Leidos [LDOS] is forecasting about 6 percent annual growth in the addressable market for its Dynetics business unit, up from about 4 percent projected a year ago, driven by accelerating customer demand for advanced technologies and weapon systems, the head of the group said on Thursday.

“Right now, the customer is saying, ‘I don’t want the elegant solution. I need the 80 percent solution.
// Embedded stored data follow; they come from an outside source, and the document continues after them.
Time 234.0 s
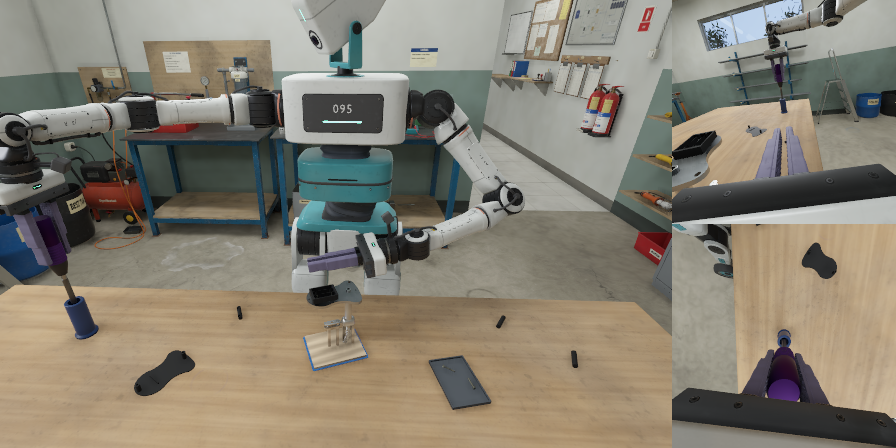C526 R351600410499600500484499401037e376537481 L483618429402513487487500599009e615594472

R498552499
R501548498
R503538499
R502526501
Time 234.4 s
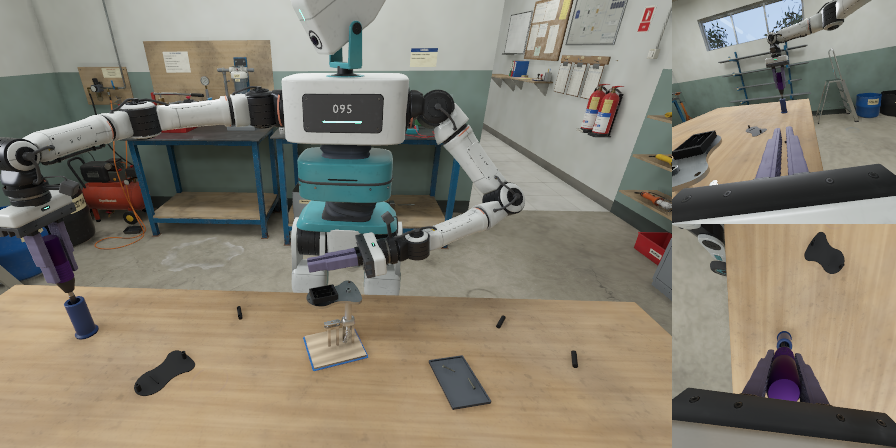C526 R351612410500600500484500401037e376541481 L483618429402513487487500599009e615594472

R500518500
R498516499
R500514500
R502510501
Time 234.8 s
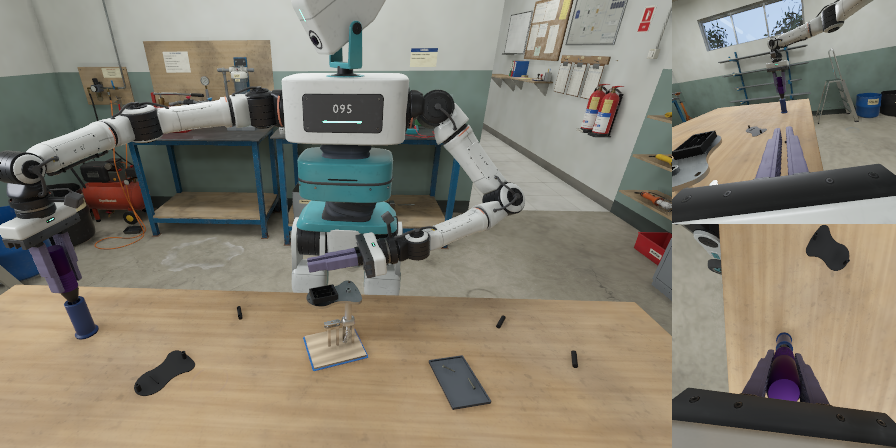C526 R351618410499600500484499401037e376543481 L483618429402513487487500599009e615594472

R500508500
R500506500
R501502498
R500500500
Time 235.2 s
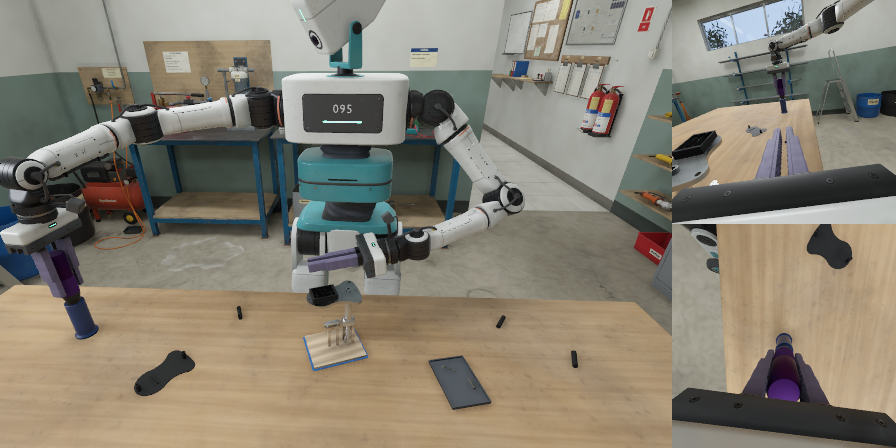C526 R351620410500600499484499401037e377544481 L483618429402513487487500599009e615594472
And I need it in a couple of years, whether that be a Wide Field of View sensor two years from start, whether that be the first hypersonic glide body in the field in four years,’” said Steve Cook, president of the Dynetics Group. “Those are the kinds of speeds that we’re having to move at.”

The approximately 6 percent compound annual growth in the addressable market extends from 2022 out to 2027, according to a slide presented by Cook during an investor day that was webcast from the business unit’s headquarters in Huntsville, Ala. In 2022, the addressable market stands at $37 billion and is expected to reach $49 billion in 2027.
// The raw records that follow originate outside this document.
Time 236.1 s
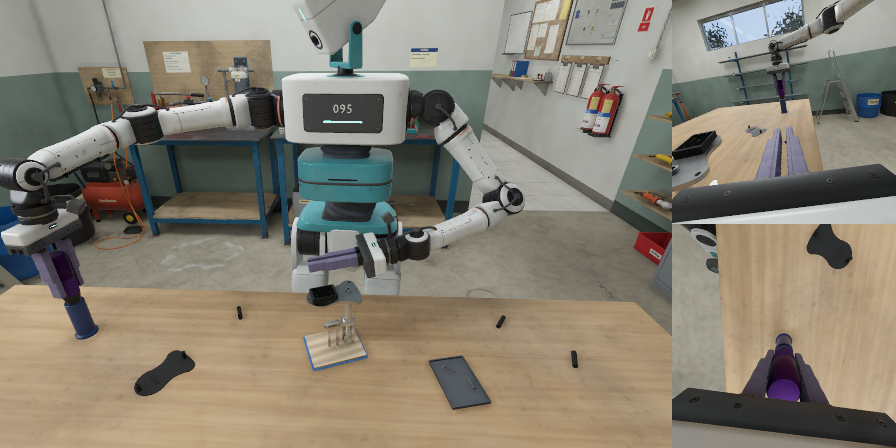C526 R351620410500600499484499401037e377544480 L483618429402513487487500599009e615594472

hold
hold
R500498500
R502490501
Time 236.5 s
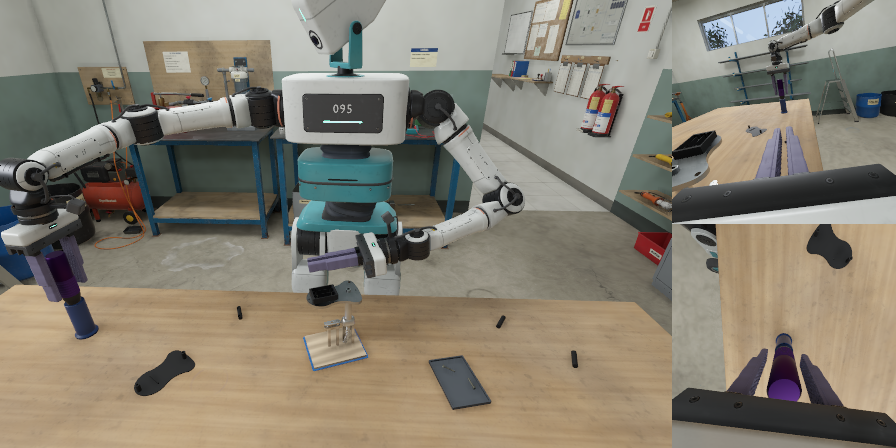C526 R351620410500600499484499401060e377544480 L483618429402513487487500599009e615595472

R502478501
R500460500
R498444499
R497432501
Market drivers include great power competition with China and Russia, defense modernization, and the need for rapid, innovative solutions with key program areas being  hypersonics, and national security space solutions, air defense and integrated force protection, and airborne autonomy.
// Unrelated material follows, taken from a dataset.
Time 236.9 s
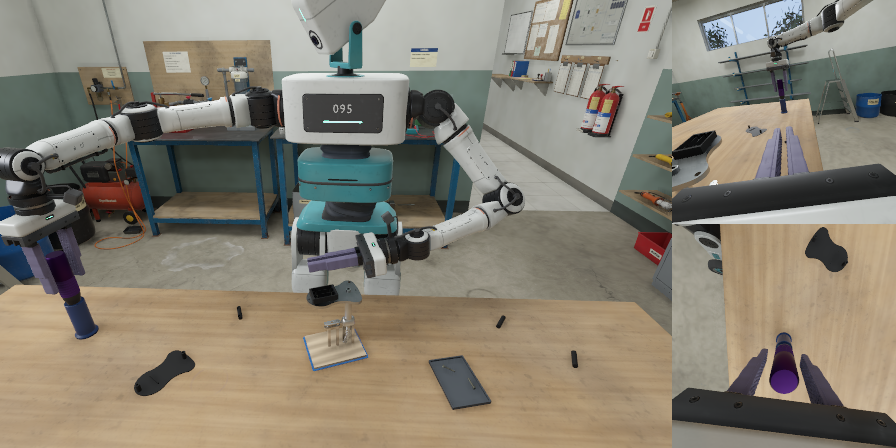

Dynetics does about $1.5 billion in annual sales.

Since Leidos acquired Dynetics in January 2020, the business unit has grown from about 2,300 employees to about 4,100 currently, with about 2,500 working in Huntsville and the rest at a number of locations throughout the U.S., Cook said. When he joined the company in 2009, Dynetics did about 90 percent of its business in high-end engineering services, now those services account for about 20 percent of sales and products 80 percent, he said.

Roger Krone, chairman and CEO of Leidos, said at the outset of the investor day that the purchase of Dynetics so far has led to $1.6 billion in new program wins that neither Leidos nor Dynetics would have even bid on had the acquisition not occurred. Those wins include the Space Development Agency’s missile warning and tracking space sensor on which Dynetics is subcontracting to Northrop Grumman [NOC] for the Wide Field of View sensor, round one of NASA’s Human Landing System preliminary design, the Navy’s MACH Test Bed for hypersonics, thermal protection systems for the Army’s and Navy’s Hypersonic Glide Body, and the Army’s Enduring Indirect Fires Protection prototype.

Dynetics operates in four market areas: weapons technology, hypersonics and space solutions, intelligence and electronic warfare, and avionics and unmanned solutions.